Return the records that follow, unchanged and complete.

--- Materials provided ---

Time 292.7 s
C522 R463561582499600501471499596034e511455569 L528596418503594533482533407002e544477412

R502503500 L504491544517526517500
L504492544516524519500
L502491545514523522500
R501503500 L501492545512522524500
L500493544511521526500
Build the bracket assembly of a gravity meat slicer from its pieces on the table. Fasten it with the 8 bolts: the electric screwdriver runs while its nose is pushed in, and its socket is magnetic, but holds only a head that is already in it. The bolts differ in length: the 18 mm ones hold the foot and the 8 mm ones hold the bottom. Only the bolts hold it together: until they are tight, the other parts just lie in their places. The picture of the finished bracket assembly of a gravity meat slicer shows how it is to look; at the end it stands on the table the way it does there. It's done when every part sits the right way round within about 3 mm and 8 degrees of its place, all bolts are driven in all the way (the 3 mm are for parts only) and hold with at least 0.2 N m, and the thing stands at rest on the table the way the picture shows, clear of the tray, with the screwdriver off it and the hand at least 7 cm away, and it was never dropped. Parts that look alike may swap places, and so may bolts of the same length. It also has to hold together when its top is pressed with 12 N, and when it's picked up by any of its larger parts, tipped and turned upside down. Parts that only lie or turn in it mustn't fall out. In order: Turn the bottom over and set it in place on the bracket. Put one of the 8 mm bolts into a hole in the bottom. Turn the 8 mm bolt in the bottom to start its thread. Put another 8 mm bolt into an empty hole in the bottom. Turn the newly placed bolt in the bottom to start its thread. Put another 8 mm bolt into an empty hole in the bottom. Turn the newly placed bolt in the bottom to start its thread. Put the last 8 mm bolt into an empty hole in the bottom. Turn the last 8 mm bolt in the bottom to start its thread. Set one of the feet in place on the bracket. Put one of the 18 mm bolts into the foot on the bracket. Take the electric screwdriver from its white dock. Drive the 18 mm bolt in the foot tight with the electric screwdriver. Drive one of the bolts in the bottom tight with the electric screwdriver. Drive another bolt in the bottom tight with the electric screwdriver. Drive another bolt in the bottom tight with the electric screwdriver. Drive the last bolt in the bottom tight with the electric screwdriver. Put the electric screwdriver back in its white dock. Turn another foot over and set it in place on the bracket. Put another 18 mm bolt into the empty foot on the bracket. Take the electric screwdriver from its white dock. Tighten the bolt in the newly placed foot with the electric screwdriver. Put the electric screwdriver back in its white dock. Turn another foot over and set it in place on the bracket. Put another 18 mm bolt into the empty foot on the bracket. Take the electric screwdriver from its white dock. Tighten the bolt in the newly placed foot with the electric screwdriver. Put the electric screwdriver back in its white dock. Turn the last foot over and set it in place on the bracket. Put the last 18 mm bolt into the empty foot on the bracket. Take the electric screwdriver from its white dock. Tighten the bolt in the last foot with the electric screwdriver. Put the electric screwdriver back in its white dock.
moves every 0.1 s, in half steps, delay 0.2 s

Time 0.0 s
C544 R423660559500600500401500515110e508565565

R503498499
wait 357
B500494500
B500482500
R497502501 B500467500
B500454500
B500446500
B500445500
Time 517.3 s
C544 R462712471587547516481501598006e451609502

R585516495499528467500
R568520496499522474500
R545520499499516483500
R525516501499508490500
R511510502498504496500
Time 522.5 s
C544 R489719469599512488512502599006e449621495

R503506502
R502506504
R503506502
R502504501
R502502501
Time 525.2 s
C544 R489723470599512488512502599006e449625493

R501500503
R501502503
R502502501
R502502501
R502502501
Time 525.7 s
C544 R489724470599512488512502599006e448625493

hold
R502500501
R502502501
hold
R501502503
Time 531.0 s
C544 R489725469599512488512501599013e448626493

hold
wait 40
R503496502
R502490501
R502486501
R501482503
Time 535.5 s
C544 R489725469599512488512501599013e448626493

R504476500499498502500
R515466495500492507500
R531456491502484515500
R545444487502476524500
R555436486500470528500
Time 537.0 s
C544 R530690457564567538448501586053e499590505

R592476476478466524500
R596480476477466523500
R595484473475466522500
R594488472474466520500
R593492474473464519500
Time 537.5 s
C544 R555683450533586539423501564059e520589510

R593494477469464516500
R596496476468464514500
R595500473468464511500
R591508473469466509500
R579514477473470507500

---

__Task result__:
Time 292.7 s
C522 R463561582499600501471499596034e511455569 L528596418503594533482533407002e544477412

R502503500 L504491544517526517500
L504492544516524519500
L502491545514523522500
R501503500 L501492545512522524500
L500493544511521526500
Build the bracket assembly of a gravity meat slicer from its pieces on the table. Fasten it with the 8 bolts: the electric screwdriver runs while its nose is pushed in, and its socket is magnetic, but holds only a head that is already in it. The bolts differ in length: the 18 mm ones hold the foot and the 8 mm ones hold the bottom. Only the bolts hold it together: until they are tight, the other parts just lie in their places. The picture of the finished bracket assembly of a gravity meat slicer shows how it is to look; at the end it stands on the table the way it does there. It's done when every part sits the right way round within about 3 mm and 8 degrees of its place, all bolts are driven in all the way (the 3 mm are for parts only) and hold with at least 0.2 N m, and the thing stands at rest on the table the way the picture shows, clear of the tray, with the screwdriver off it and the hand at least 7 cm away, and it was never dropped. Parts that look alike may swap places, and so may bolts of the same length. It also has to hold together when its top is pressed with 12 N, and when it's picked up by any of its larger parts, tipped and turned upside down. Parts that only lie or turn in it mustn't fall out. In order: Turn the bottom over and set it in place on the bracket. Put one of the 8 mm bolts into a hole in the bottom. Turn the 8 mm bolt in the bottom to start its thread. Put another 8 mm bolt into an empty hole in the bottom. Turn the newly placed bolt in the bottom to start its thread. Put another 8 mm bolt into an empty hole in the bottom. Turn the newly placed bolt in the bottom to start its thread. Put the last 8 mm bolt into an empty hole in the bottom. Turn the last 8 mm bolt in the bottom to start its thread. Set one of the feet in place on the bracket. Put one of the 18 mm bolts into the foot on the bracket. Take the electric screwdriver from its white dock. Drive the 18 mm bolt in the foot tight with the electric screwdriver. Drive one of the bolts in the bottom tight with the electric screwdriver. Drive another bolt in the bottom tight with the electric screwdriver. Drive another bolt in the bottom tight with the electric screwdriver. Drive the last bolt in the bottom tight with the electric screwdriver. Put the electric screwdriver back in its white dock. Turn another foot over and set it in place on the bracket. Put another 18 mm bolt into the empty foot on the bracket. Take the electric screwdriver from its white dock. Tighten the bolt in the newly placed foot with the electric screwdriver. Put the electric screwdriver back in its white dock. Turn another foot over and set it in place on the bracket. Put another 18 mm bolt into the empty foot on the bracket. Take the electric screwdriver from its white dock. Tighten the bolt in the newly placed foot with the electric screwdriver. Put the electric screwdriver back in its white dock. Turn the last foot over and set it in place on the bracket. Put the last 18 mm bolt into the empty foot on the bracket. Take the electric screwdriver from its white dock. Tighten the bolt in the last foot with the electric screwdriver. Put the electric screwdriver back in its white dock.
moves every 0.1 s, in half steps, delay 0.2 s

Time 0.0 s
C544 R423660559500600500401500515110e508565565

R503498499
wait 357
B500494500
B500482500
R497502501 B500467500
B500454500
B500446500
B500445500
Time 517.3 s
C544 R462712471587547516481501598006e451609502

R585516495499528467500
R568520496499522474500
R545520499499516483500
R525516501499508490500
R511510502498504496500
Time 522.5 s
C544 R489719469599512488512502599006e449621495

R503506502
R502506504
R503506502
R502504501
R502502501
Time 525.2 s
C544 R489723470599512488512502599006e449625493

R501500503
R501502503
R502502501
R502502501
R502502501
Time 525.7 s
C544 R489724470599512488512502599006e448625493

hold
R502500501
R502502501
hold
R501502503
Time 531.0 s
C544 R489725469599512488512501599013e448626493

hold
wait 40
R503496502
R502490501
R502486501
R501482503
Time 535.5 s
C544 R489725469599512488512501599013e448626493

R504476500499498502500
R515466495500492507500
R531456491502484515500
R545444487502476524500
R555436486500470528500
Time 537.0 s
C544 R530690457564567538448501586053e499590505

R592476476478466524500
R596480476477466523500
R595484473475466522500
R594488472474466520500
R593492474473464519500
Time 537.5 s
C544 R555683450533586539423501564059e520589510

R593494477469464516500
R596496476468464514500
R595500473468464511500
R591508473469466509500
R579514477473470507500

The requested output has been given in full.